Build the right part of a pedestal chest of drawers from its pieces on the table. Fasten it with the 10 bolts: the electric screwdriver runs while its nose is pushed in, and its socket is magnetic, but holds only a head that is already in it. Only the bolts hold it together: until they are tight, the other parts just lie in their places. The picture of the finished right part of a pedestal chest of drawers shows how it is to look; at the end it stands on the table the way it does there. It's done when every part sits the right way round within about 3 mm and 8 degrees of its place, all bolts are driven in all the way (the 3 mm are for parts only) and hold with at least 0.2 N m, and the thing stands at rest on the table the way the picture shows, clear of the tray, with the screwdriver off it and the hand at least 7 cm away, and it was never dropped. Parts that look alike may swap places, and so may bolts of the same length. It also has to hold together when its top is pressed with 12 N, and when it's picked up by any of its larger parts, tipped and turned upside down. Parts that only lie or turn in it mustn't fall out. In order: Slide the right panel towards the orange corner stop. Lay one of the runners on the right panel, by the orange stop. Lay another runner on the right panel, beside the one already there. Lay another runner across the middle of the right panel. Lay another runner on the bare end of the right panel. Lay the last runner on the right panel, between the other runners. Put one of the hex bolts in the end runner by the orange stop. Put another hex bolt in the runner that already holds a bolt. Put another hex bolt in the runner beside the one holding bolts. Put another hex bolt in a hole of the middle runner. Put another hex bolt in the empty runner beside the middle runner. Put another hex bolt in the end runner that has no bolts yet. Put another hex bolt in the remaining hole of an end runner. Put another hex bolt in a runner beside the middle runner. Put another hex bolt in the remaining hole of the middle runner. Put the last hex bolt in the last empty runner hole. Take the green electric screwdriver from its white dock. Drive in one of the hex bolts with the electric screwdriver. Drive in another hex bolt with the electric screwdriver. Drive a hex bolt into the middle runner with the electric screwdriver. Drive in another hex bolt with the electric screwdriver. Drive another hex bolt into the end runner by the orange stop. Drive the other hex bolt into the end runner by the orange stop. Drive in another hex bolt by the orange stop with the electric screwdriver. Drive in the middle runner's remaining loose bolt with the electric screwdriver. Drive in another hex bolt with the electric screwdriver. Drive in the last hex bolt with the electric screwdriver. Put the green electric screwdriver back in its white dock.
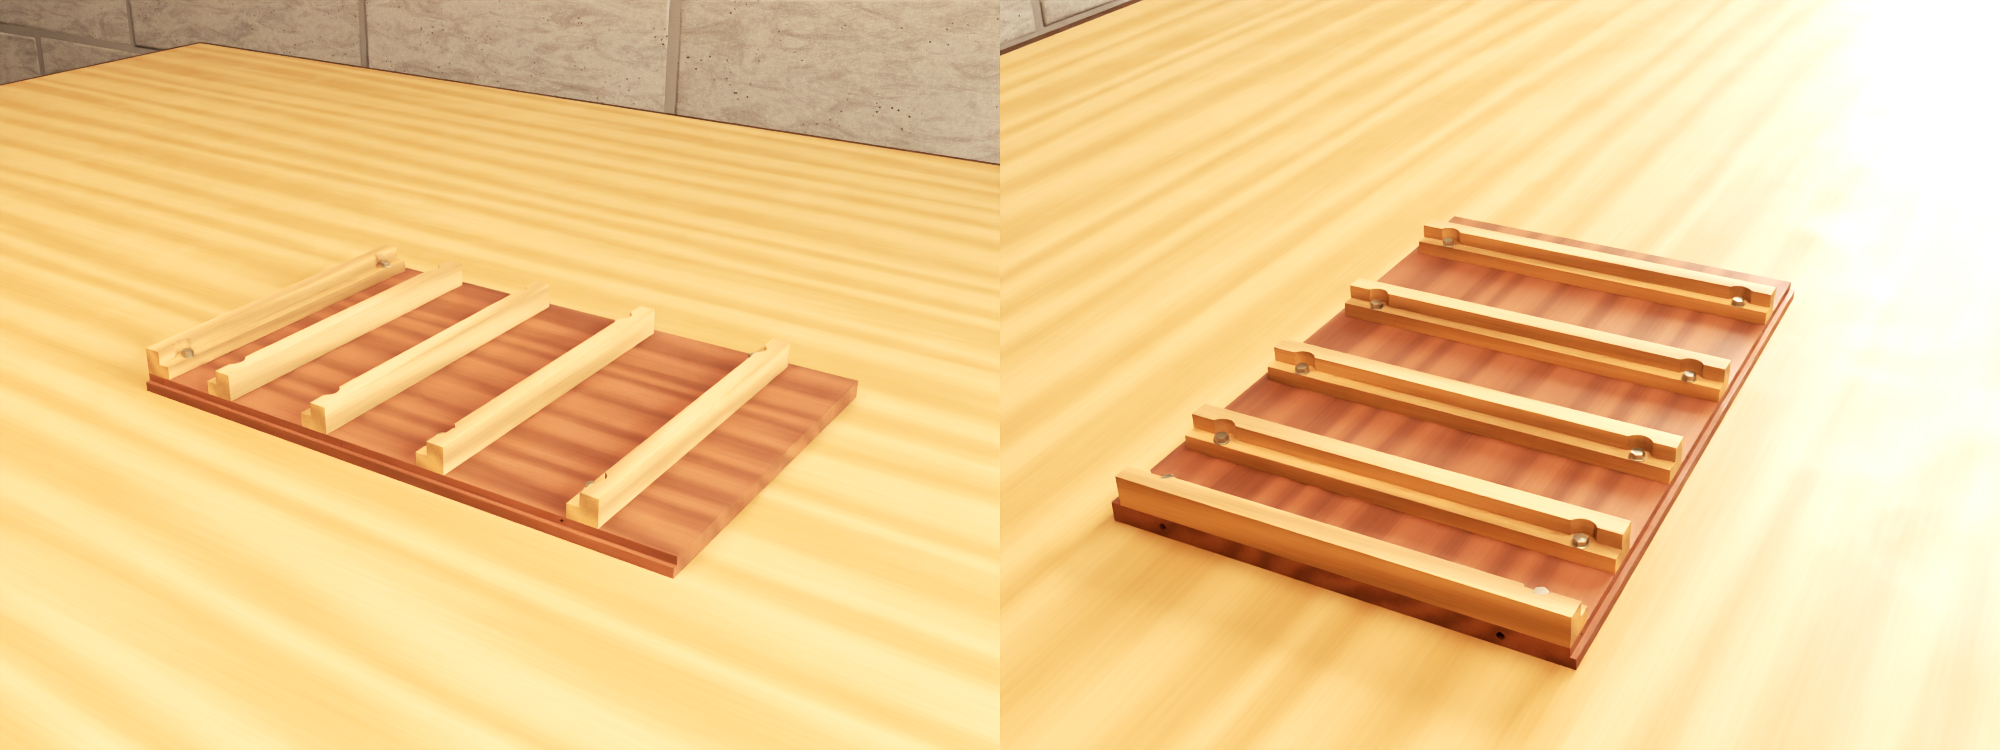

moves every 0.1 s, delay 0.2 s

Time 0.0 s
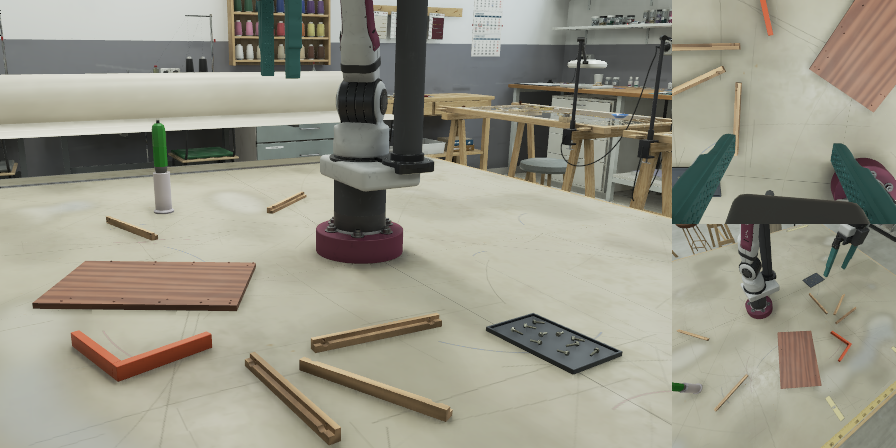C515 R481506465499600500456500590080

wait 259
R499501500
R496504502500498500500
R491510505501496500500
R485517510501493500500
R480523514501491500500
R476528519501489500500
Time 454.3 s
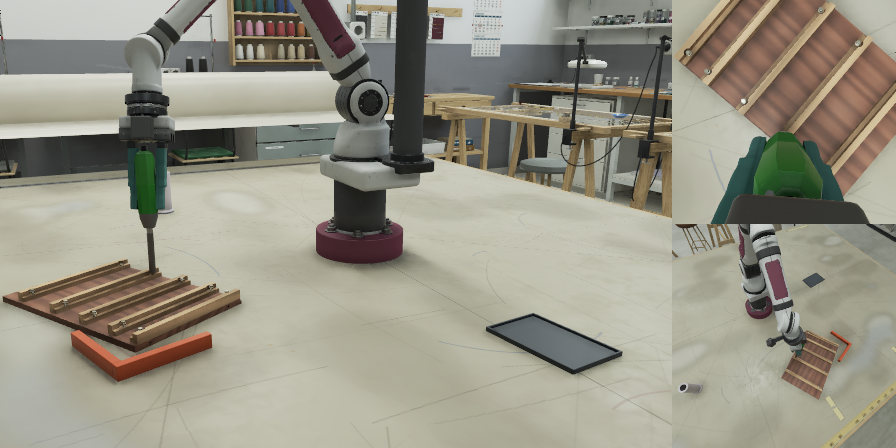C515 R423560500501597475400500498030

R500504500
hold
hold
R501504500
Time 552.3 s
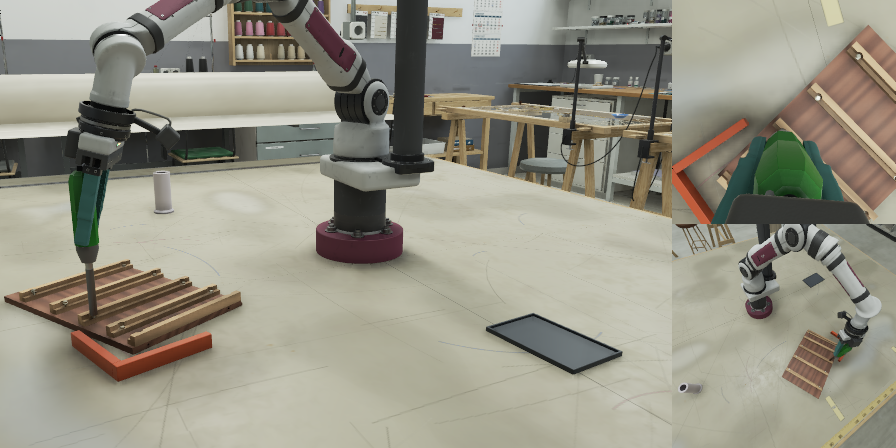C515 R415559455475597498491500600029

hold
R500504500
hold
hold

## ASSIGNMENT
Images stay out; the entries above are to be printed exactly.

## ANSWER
Build the right part of a pedestal chest of drawers from its pieces on the table. Fasten it with the 10 bolts: the electric screwdriver runs while its nose is pushed in, and its socket is magnetic, but holds only a head that is already in it. Only the bolts hold it together: until they are tight, the other parts just lie in their places. The picture of the finished right part of a pedestal chest of drawers shows how it is to look; at the end it stands on the table the way it does there. It's done when every part sits the right way round within about 3 mm and 8 degrees of its place, all bolts are driven in all the way (the 3 mm are for parts only) and hold with at least 0.2 N m, and the thing stands at rest on the table the way the picture shows, clear of the tray, with the screwdriver off it and the hand at least 7 cm away, and it was never dropped. Parts that look alike may swap places, and so may bolts of the same length. It also has to hold together when its top is pressed with 12 N, and when it's picked up by any of its larger parts, tipped and turned upside down. Parts that only lie or turn in it mustn't fall out. In order: Slide the right panel towards the orange corner stop. Lay one of the runners on the right panel, by the orange stop. Lay another runner on the right panel, beside the one already there. Lay another runner across the middle of the right panel. Lay another runner on the bare end of the right panel. Lay the last runner on the right panel, between the other runners. Put one of the hex bolts in the end runner by the orange stop. Put another hex bolt in the runner that already holds a bolt. Put another hex bolt in the runner beside the one holding bolts. Put another hex bolt in a hole of the middle runner. Put another hex bolt in the empty runner beside the middle runner. Put another hex bolt in the end runner that has no bolts yet. Put another hex bolt in the remaining hole of an end runner. Put another hex bolt in a runner beside the middle runner. Put another hex bolt in the remaining hole of the middle runner. Put the last hex bolt in the last empty runner hole. Take the green electric screwdriver from its white dock. Drive in one of the hex bolts with the electric screwdriver. Drive in another hex bolt with the electric screwdriver. Drive a hex bolt into the middle runner with the electric screwdriver. Drive in another hex bolt with the electric screwdriver. Drive another hex bolt into the end runner by the orange stop. Drive the other hex bolt into the end runner by the orange stop. Drive in another hex bolt by the orange stop with the electric screwdriver. Drive in the middle runner's remaining loose bolt with the electric screwdriver. Drive in another hex bolt with the electric screwdriver. Drive in the last hex bolt with the electric screwdriver. Put the green electric screwdriver back in its white dock.

moves every 0.1 s, delay 0.2 s

Time 0.0 s
C515 R481506465499600500456500590080

wait 259
R499501500
R496504502500498500500
R491510505501496500500
R485517510501493500500
R480523514501491500500
R476528519501489500500
Time 454.3 s
C515 R423560500501597475400500498030

R500504500
hold
hold
R501504500
Time 552.3 s
C515 R415559455475597498491500600029

hold
R500504500
hold
hold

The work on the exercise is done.